Anki official site says that LO Calc spreadsheet content can be exported as plain text in CSV format.

Therefore, the main question is: are you sure your Windows 8 is configure for Unicode and not for some Windows codepage (which could explain why you must change font to see Hebrew chars)? Check how you type or otherwise import Hebrew word into Calc.

ajlittoz · July 1, 2019, 3:00pm

The first step is to make sure you have correct UTF-8 encoding in your extraction .txt file. Try to find an hexadecimal editor/dumper on Windows. Hebrew letters are represented by a 2-byte sequence in UTF-8: 0xD7 0x90 for ALEF to 0xD7 0xAA for TAV. If you haven’t this encoding in the initial file, all other steps cannot complete correctly.

petermau · July 1, 2019, 2:00pm

here are three parts to this problem.

The data need to be Unicode. When you create this in LibreOffice it is in Unicode.
The font you use needs to have Hebrew Characters in it. If not there will be substitute characters, one for each Hebrew character.
You then need to store the spreadsheet as a native .ods file.
The user reading this file must have the Hebrew font available when reading the .ods file.
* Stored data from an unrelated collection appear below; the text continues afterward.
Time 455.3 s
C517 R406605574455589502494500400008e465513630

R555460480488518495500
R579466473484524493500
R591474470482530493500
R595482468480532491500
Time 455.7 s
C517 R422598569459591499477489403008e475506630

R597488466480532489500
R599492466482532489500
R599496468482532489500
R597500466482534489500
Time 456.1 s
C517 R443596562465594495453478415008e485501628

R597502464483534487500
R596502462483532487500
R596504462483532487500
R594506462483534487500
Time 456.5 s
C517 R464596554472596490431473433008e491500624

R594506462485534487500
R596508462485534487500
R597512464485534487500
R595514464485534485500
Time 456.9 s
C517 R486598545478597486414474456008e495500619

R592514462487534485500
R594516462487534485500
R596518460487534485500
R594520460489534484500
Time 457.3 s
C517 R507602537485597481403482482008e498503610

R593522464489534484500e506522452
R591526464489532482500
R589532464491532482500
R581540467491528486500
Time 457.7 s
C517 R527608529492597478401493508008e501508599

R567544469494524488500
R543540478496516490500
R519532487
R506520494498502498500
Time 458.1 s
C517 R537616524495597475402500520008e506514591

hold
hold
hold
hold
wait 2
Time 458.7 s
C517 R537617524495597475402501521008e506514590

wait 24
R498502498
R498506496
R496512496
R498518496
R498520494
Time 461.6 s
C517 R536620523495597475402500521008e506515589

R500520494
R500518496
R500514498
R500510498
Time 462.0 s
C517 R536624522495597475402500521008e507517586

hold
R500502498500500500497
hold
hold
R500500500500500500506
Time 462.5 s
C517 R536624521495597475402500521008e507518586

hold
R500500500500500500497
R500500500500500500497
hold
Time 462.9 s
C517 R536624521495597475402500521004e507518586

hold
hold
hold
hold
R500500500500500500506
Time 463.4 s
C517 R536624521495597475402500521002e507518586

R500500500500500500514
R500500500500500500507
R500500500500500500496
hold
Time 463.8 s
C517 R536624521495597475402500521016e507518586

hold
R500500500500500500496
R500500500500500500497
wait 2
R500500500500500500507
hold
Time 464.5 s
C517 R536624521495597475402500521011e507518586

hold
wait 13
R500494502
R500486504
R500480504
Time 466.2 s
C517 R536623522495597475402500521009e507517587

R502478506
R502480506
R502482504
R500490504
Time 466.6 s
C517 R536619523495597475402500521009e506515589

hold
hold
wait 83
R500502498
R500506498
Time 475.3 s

If you change to other file types you will usually lose the Hebrew pointer. For example, if you copy and paste in a Windows system.
If each Hebrew character is replaced by the three bytes used for Unicode, you have lost the Unicode settings. For example .csv, .txt .doc etc. do not have the encoding parameters embedded in the file.

This is why you EXPORT or IMPORT files into and out from LibO, you are given the option to manually define the character set used. Otherwise you will lose the Hebrew Characters.

Have you looked to see any other questions on Hebrew use in LibO For example Hebrew turns into rectangles

Hope this helps Peter.

Neverman · July 1, 2019, 2:56pm

Well, you helped in describing my problem better, because in fact the hebrew letters are not ‘real’ hebrew letters, but only work with this specific font that only changes the shown symbols, like an aleph for an a and so on. I found however a way how to use that broken data in Anki nontheless. I just adjust the font for the hebrew words in Anki as well and voilá.

ajlittoz · July 1, 2019, 3:58pm

Then your initial data is not Unicode!

Neverman · July 1, 2019, 3:43pm